The reference made in the last portion of the judgment of the Appellate Court below where there is a reference of property lot C is made, same be treated as a lot E. (2) It is hereby declared that the plaintiff/appellant has one half share in the properties at lot “A” in addition to properties at lot “C” and “D”. (3) The judgment and decree passed by the learned First Appellate Court dated 22.07.1998 in Regular Civil Appeal No.24/1993 is modified to the aforesaid extent and with the aforesaid clarification. (4) The Trial Court is hereby directed to take necessary measure for sending the copy of this judgment and decree to the learned Collector for actual partition of suit properties at lot “A”, “C” and “D” by metes and bounds. The Trial Court shall also appoint Receiver for taking account of mesne profit and disturbing the same amongst the parties.
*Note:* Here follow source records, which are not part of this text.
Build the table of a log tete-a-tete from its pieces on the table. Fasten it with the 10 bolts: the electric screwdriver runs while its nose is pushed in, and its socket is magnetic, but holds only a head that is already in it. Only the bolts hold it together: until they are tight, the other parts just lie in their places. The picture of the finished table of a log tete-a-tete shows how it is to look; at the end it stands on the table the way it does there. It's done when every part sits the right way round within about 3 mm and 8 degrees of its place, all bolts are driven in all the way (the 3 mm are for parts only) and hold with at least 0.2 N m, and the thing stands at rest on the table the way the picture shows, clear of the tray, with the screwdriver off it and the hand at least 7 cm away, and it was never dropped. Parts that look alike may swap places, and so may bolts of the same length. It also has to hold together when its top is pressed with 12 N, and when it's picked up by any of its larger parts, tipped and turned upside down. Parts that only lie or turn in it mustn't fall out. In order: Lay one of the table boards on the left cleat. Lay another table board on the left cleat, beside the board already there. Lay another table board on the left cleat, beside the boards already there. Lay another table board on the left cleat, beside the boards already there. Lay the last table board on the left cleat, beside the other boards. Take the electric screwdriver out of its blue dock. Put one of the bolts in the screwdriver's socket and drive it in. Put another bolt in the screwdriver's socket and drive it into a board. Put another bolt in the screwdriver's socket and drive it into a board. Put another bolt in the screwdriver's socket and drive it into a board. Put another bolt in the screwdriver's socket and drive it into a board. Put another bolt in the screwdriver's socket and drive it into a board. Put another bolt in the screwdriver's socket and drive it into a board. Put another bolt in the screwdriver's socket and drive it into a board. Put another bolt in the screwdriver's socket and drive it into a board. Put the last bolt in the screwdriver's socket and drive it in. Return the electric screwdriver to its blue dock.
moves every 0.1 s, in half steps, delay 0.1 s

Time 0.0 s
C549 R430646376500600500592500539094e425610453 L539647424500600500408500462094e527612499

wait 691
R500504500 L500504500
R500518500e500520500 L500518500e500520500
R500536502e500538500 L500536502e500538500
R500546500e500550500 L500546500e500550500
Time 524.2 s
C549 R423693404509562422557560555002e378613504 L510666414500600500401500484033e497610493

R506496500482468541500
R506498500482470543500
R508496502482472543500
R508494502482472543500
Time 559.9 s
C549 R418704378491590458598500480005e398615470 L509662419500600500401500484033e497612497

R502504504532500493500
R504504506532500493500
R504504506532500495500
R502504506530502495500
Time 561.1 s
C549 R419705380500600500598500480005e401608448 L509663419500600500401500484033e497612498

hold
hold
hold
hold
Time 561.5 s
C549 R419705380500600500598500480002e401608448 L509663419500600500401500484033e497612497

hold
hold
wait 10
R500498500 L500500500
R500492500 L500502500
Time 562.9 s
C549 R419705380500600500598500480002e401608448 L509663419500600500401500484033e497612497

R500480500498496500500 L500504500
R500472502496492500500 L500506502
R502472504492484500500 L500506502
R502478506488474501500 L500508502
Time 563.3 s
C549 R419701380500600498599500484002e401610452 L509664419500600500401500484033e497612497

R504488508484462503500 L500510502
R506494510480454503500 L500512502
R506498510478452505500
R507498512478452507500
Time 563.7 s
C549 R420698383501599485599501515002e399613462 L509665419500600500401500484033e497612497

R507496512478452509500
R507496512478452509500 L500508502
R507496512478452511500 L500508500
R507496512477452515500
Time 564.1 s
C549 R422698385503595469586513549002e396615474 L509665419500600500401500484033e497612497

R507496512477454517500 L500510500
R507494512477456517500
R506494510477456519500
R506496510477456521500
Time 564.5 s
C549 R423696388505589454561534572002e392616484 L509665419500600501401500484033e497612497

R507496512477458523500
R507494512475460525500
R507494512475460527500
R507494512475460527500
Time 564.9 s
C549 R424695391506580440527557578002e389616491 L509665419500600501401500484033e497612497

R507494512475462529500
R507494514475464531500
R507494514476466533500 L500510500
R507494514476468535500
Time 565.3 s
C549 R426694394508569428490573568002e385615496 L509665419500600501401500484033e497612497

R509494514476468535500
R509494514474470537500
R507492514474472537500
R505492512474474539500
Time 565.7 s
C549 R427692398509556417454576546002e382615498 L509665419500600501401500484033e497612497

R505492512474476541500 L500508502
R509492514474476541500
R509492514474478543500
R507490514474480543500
The Trial Court may fix the amount for remuneration of the Receiver. (5) The appellant-plaintiff will be entitled to take necessary recourse, in accordance with law, for getting possession of house bearing No.1/59. (6) Parties are directed to bear their own costs. Decree to be drawn accordingly in the present Appeal. (7) Along with the copy of this judgment and decree, R and P be sent back to the learned Trial Court.